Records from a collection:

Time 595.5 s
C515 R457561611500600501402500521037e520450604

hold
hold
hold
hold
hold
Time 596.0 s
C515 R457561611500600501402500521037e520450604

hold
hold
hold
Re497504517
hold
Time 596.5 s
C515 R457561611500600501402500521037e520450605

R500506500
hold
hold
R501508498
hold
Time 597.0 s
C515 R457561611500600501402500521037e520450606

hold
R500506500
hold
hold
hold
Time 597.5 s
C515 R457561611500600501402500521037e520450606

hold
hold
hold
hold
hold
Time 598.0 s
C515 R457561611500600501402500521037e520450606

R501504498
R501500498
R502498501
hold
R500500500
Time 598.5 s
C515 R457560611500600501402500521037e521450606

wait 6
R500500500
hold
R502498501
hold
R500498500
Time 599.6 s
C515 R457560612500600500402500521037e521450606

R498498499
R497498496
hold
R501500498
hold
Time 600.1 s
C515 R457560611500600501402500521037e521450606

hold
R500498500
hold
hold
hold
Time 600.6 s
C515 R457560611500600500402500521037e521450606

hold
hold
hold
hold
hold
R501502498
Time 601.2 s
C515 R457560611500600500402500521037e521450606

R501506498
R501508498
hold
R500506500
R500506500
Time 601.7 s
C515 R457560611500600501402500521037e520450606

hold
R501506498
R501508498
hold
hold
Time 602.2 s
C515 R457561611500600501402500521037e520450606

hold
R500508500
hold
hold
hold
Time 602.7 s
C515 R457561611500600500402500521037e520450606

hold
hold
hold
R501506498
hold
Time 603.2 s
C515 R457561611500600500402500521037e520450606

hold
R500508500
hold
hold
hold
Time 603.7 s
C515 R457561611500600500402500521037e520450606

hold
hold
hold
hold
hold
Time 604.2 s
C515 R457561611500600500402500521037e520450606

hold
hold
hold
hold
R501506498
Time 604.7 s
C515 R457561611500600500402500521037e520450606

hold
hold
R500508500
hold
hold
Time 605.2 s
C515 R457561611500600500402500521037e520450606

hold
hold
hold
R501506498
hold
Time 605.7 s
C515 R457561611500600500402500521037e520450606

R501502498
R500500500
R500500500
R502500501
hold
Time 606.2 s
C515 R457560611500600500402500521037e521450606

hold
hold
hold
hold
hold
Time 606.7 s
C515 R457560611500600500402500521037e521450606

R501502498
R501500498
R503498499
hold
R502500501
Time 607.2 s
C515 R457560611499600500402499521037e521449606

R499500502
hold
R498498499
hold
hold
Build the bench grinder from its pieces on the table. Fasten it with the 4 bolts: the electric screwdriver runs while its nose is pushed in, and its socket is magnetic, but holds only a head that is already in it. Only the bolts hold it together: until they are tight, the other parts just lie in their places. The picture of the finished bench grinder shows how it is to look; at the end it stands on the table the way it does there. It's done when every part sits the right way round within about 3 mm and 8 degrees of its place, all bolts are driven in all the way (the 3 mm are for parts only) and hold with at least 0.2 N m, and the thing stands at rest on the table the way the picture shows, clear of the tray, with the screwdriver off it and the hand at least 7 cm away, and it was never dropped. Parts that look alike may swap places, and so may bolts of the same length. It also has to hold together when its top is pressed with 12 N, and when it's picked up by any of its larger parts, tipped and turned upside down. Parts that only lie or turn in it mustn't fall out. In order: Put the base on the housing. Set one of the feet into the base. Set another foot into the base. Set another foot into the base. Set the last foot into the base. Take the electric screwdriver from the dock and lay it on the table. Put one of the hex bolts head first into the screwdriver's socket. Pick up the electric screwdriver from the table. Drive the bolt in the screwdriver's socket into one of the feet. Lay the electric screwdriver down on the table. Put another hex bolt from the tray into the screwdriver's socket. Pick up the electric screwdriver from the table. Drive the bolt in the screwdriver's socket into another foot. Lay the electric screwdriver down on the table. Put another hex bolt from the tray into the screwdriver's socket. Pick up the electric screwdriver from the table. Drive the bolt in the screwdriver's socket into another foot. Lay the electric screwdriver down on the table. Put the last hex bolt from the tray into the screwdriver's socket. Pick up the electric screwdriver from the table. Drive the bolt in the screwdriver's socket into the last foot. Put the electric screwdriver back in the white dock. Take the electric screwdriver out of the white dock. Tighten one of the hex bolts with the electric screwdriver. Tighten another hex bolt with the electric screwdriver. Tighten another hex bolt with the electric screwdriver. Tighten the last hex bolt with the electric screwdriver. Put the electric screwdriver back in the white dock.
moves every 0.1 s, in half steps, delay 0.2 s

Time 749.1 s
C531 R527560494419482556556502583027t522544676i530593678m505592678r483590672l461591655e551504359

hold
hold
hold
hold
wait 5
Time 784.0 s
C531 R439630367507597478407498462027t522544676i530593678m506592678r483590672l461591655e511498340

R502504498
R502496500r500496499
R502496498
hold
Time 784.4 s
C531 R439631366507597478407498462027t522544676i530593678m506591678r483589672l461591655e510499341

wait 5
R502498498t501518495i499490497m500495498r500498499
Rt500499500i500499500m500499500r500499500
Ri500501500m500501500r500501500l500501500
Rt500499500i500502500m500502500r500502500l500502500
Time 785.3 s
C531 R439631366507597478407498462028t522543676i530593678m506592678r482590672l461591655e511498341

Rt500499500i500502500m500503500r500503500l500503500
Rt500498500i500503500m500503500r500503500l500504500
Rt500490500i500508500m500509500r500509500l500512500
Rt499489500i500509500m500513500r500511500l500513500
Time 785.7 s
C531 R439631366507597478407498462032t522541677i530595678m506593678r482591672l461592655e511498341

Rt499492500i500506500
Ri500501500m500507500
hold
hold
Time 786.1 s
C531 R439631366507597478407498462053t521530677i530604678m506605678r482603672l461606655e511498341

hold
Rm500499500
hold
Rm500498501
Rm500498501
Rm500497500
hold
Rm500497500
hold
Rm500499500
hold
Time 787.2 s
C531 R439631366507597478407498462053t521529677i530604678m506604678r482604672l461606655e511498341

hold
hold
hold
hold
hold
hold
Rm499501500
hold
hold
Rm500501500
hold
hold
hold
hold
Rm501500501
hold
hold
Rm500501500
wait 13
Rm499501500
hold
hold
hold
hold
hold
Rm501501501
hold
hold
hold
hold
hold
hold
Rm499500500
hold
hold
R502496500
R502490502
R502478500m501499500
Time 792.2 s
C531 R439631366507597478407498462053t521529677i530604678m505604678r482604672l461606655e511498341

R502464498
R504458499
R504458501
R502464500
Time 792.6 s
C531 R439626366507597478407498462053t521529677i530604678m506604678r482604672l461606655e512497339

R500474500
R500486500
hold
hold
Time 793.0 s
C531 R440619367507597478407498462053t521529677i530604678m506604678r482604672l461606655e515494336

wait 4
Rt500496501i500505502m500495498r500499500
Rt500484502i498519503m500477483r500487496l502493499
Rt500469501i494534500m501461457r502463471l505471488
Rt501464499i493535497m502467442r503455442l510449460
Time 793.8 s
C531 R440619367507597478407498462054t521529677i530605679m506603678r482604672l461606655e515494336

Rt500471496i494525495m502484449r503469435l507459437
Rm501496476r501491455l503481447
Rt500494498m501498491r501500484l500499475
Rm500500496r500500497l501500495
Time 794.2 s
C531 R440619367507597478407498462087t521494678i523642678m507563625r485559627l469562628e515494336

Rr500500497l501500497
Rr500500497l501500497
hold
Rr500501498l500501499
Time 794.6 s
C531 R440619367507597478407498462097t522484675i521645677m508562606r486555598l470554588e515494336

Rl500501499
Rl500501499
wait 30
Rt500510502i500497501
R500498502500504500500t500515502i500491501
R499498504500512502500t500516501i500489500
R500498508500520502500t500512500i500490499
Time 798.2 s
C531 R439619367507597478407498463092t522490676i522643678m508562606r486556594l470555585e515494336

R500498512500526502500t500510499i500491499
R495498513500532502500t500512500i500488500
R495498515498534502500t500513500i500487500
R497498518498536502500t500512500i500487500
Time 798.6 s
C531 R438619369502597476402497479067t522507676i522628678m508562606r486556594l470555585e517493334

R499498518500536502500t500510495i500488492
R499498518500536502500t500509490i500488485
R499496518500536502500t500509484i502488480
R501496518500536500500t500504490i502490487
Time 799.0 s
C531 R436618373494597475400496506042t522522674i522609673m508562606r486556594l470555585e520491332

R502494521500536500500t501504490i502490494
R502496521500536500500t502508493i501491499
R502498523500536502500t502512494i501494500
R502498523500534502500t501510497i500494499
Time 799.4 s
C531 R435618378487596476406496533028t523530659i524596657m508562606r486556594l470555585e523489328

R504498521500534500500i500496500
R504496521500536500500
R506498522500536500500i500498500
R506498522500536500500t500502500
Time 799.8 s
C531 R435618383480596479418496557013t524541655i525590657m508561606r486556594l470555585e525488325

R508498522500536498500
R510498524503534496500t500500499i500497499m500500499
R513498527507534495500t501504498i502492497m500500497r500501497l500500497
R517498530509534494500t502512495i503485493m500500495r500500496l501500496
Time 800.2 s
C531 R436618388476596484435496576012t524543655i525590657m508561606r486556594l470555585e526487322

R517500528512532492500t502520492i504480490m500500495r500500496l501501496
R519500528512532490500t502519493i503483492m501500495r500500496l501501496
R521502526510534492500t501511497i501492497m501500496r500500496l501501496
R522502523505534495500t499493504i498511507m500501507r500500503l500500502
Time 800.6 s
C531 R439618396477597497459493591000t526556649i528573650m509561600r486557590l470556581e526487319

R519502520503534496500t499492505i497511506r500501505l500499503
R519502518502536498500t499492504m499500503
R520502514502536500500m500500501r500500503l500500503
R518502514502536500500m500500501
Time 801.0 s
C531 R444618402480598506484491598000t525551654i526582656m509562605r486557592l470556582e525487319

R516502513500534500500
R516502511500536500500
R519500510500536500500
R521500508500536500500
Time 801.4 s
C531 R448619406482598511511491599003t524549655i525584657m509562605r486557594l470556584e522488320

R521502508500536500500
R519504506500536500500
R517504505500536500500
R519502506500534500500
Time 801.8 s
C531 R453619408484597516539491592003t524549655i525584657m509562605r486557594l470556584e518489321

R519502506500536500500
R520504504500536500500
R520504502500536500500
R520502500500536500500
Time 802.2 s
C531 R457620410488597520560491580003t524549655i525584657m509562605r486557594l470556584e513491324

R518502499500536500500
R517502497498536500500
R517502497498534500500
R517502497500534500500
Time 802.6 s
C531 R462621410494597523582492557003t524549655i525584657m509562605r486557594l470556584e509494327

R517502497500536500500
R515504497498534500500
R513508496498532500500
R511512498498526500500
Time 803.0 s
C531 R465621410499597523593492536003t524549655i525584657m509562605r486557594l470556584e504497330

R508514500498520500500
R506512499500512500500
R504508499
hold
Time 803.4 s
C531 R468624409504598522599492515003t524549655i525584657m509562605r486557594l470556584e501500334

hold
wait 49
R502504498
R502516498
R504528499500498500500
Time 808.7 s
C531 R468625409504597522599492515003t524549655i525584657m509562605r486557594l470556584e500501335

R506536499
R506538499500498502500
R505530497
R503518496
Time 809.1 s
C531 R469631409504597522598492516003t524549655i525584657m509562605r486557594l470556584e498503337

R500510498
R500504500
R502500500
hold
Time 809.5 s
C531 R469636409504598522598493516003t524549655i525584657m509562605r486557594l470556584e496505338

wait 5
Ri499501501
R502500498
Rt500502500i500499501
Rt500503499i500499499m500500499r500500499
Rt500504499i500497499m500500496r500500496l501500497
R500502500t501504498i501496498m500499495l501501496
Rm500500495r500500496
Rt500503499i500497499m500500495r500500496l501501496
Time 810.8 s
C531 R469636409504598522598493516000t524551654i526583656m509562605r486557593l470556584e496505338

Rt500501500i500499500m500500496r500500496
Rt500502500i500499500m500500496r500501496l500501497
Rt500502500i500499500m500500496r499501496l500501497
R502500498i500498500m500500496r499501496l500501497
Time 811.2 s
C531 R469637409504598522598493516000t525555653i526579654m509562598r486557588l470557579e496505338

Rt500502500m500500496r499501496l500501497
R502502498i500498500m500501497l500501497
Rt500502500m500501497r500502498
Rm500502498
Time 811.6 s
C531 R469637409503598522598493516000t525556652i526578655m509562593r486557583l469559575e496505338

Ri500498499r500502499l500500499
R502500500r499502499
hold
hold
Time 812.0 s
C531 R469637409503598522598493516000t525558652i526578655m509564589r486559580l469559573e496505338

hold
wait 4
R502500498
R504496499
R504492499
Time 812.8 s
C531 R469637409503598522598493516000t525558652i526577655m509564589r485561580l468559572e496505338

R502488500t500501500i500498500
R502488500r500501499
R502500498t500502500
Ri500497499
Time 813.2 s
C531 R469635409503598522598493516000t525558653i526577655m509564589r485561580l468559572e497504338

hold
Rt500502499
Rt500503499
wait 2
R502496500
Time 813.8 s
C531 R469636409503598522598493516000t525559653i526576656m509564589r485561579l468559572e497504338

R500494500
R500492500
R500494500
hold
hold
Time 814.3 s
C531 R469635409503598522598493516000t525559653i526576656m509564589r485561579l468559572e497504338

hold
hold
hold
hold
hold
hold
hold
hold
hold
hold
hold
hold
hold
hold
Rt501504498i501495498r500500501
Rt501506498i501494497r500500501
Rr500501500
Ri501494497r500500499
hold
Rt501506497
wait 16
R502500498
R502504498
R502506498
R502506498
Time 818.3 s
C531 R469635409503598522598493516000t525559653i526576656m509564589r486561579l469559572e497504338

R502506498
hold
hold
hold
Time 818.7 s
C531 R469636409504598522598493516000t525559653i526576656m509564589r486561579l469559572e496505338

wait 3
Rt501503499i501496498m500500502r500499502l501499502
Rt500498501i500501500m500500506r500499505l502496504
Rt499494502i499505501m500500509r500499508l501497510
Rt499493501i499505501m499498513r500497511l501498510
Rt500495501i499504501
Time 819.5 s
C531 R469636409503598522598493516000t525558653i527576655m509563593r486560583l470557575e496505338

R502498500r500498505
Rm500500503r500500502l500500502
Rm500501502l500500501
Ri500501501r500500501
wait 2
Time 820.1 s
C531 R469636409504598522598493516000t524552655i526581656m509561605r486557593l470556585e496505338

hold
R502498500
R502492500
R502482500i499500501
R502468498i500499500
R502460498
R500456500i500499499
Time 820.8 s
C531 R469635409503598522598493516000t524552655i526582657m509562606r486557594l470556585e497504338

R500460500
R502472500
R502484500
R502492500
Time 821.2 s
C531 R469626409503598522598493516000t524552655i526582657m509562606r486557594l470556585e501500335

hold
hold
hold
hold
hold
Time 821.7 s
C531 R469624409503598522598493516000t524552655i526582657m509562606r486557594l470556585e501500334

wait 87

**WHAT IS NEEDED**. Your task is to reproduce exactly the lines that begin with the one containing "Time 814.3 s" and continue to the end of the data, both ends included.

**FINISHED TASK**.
Time 814.3 s
C531 R469635409503598522598493516000t525559653i526576656m509564589r485561579l468559572e497504338

hold
hold
hold
hold
hold
hold
hold
hold
hold
hold
hold
hold
hold
hold
Rt501504498i501495498r500500501
Rt501506498i501494497r500500501
Rr500501500
Ri501494497r500500499
hold
Rt501506497
wait 16
R502500498
R502504498
R502506498
R502506498
Time 818.3 s
C531 R469635409503598522598493516000t525559653i526576656m509564589r486561579l469559572e497504338

R502506498
hold
hold
hold
Time 818.7 s
C531 R469636409504598522598493516000t525559653i526576656m509564589r486561579l469559572e496505338

wait 3
Rt501503499i501496498m500500502r500499502l501499502
Rt500498501i500501500m500500506r500499505l502496504
Rt499494502i499505501m500500509r500499508l501497510
Rt499493501i499505501m499498513r500497511l501498510
Rt500495501i499504501
Time 819.5 s
C531 R469636409503598522598493516000t525558653i527576655m509563593r486560583l470557575e496505338

R502498500r500498505
Rm500500503r500500502l500500502
Rm500501502l500500501
Ri500501501r500500501
wait 2
Time 820.1 s
C531 R469636409504598522598493516000t524552655i526581656m509561605r486557593l470556585e496505338

hold
R502498500
R502492500
R502482500i499500501
R502468498i500499500
R502460498
R500456500i500499499
Time 820.8 s
C531 R469635409503598522598493516000t524552655i526582657m509562606r486557594l470556585e497504338

R500460500
R502472500
R502484500
R502492500
Time 821.2 s
C531 R469626409503598522598493516000t524552655i526582657m509562606r486557594l470556585e501500335

hold
hold
hold
hold
hold
Time 821.7 s
C531 R469624409503598522598493516000t524552655i526582657m509562606r486557594l470556585e501500334

wait 87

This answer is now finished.